Imagem removida. (Nestas foto descontraída, tirada no Rio de Janeiro, Flávio, ainda garotão, aparece ao lado de Luiz Otávio.)

    FLÁVIO ROBERTO STEFANI, advogado, empresário, nasceu em Porto Alegre no dia 15 de março de 1949, filho de Ângelo Jacob Stefani e Maria José Stefani. Tradicionalmente um dos mais atuantes dirigentes da União Brasileira de Trovadores, quer na esfera municipal, como estadual, como nacional. Sua dedicação à entidade criada por Luiz Otávio é como se fosse o próprio ar que respira.

Na dureza dos escombros,

quando as dores se equivalem,    (co-vencedora em Cruz Alta/RS - 1989)

amizade é mão nos ombros,

embora os ombros não falem.

Queres falar de bem perto

à mãe da sabedoria?

Procura o balcão aberto

de uma boa livraria.

Gerador de paz e calma,

que dispensa cerimônia,

o livro é o jantar da alma

nas noites claras de insônia. 

Um tesouro que me atrai

e sustenta a minha vida:

minhas irmãs, o meu pai,

e minha mãe tão querida.

Brancos, negros e amarelos,             (4º lugar âmbito estadual em Caxias do Sul - 2012)

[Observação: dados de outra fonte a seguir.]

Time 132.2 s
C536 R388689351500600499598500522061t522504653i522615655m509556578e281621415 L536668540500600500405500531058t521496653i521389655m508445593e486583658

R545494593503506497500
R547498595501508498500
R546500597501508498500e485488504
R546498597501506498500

se a causa é justa e loquaz,

juntam braços, que são elos

forjando as cores da Paz!

Princípio do nosso enlace,              (Menção Especial Barra do Piraí - 1993)

aquele beijo, Maria,

fez com que o dia ficasse

mais dia, naquele dia.




Em ternura plena e extrema,                  (Niterói - 1985)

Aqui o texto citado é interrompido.